There are many possible approaches to developing a trading algorithm, but recently one direction of research has been receiving much attention, namely machine learning based approaches. In particular, Reinforcement Learning (RL) has been a really promising way to solve some very difficult problems in other areas (like learning to play various games like Go [2] and StarCraft II [3] at the expert level) and is now being adapted to make decisions and execute trades in the trading setting. This area of research is very active and fairly new (see for example [4]).

As promising as it is, RL suffers from one big problem, namely the generalisation one (as does all of machine learning in fact). More specifically, once the agent (or neural network) is trained on a set of data and good performance is achieved, it is generally hard to translate this training to a new dataset and keep the performance. Furthermore, the training set usually needs to be very large and the agent needs to replay it many times. This is obviously not a good situation for a trading algorithm, since the market is considered a stochastic system and as such it changes rapidly and continuously. If we hope to be able to predict its movement, it should mostly be short term. For this the trader should be able to adapt quickly to current information.

There are many proposed ways to try to deal with said problem of generalisation (both in supervised learning and RL), but one that seems both promising and simple is the idea to learn only the output weights of a neural network. It is implemented in partiular in two algorithms – Extreme Learning Machine (ELM) [5, 6] and Fast Learning Network (FLM) [7], and one can borrow the structure of the FLN to use as an approximator to the $Q$ -function. As we will see later this will be a success and we will obtain a RL agent that performs better than random even when the market’s overall trend is downward.

This paper is organised as follows: in section 2 we will describe the algorithm in detail, namely all of the components of the RL (section 2.1) as well as the neural network (section 2.2); in section 3 we will discuss briefly how to implement the algorithm and then we will test it on historical market data against an algorithm, that takes random actions on each timestep; finally, we will end with some concluding remarks (section 4).

2 The algorithm

Our goal is to build a simple trading algorithm, which uses a pool of money to trade for some asset, by observing the state of the market. More precisely our agent needs to collect some information about the market, then open a position (ideally, executing a trade). Then it needs to wait for more information to calculate whether the trade was a good one and the process repeats.
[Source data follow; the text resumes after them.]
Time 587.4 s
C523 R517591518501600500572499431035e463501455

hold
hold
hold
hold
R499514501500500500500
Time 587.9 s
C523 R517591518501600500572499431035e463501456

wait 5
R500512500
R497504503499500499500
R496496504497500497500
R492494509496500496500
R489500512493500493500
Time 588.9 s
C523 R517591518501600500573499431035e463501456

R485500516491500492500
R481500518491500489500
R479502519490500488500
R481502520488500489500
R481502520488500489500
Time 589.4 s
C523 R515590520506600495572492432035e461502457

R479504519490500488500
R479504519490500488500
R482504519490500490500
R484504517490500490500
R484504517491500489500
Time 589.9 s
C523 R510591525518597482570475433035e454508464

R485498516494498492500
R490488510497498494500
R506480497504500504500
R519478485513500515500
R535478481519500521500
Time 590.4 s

We will build our trader in the framework of RL. More precisely we will use a double $Q$ -learning algorithm with approximation [8]. It is generally thought that combining $Q$ -learning with approximation should be avoided, because of instabilities, but there are examples of successfully using such algorithms [9, 10]. To approximate the $Q$ -functions we will use the structure of a FLN [7]. On top of that we will also propose a savings mechanism to deal with “bearish” markets. The idea is to take money out of the trading pool, so that part of it is never used again and can be taken as profit and another part is returned to the trading pool when the market conditions seem favourable. We will now go through all the specific components one by one.

2.1 Double Q-learning

2.1.1 State

We will use a standard double Q-learning algorithm. It will be episodic with a continuous state space. As is usual, we will add an index $t$ to variables to denote the current time step and $t+1$ for the next time step. First we will see how to construct the state of the environment. As we will be using approximaiton of the $Q$ -function by a neural network the state will be defined by a feature vector.

The algorithm is initialised with 3 pools of money, denoted by $mon$ , $sav$ and $res$ . $mon$ refers to the current pool with which to trade. $sav$ denotes an amount of money, that are saved and never again used. This gives a convenient way to use the profit, without disturbing the operation of the trader and also safeguards somewhat against big losses. $res$ refers to a pool of money, that are stored for later use when some conditions are met. Finally, there are also the assets that the agent will buy, denoted by $cns$ . $mon$ and $cns$ will be included in the calculation of the state.

Next, we need a variable, which will be used to determine when to move money to $sav$ and $res$ . We denote this by $mlim$ . We will describe this in more detail later, but briefly $sav$ and $res$ will be increased (and $mon$ decreased), when the value of $mon$ becomes greater than $mlim$ .

To calculate the state, our trader also needs information for the market. It consists of one price, recorded at the beginning of the episode, denoted by $ipr$ , and $5$ consecutive prices, denoted by $pr_{1}$ , $pr_{2}$ , $pr_{3}$ , $pr_{4}$ and $pr_{5}$ , recorded at some intervals.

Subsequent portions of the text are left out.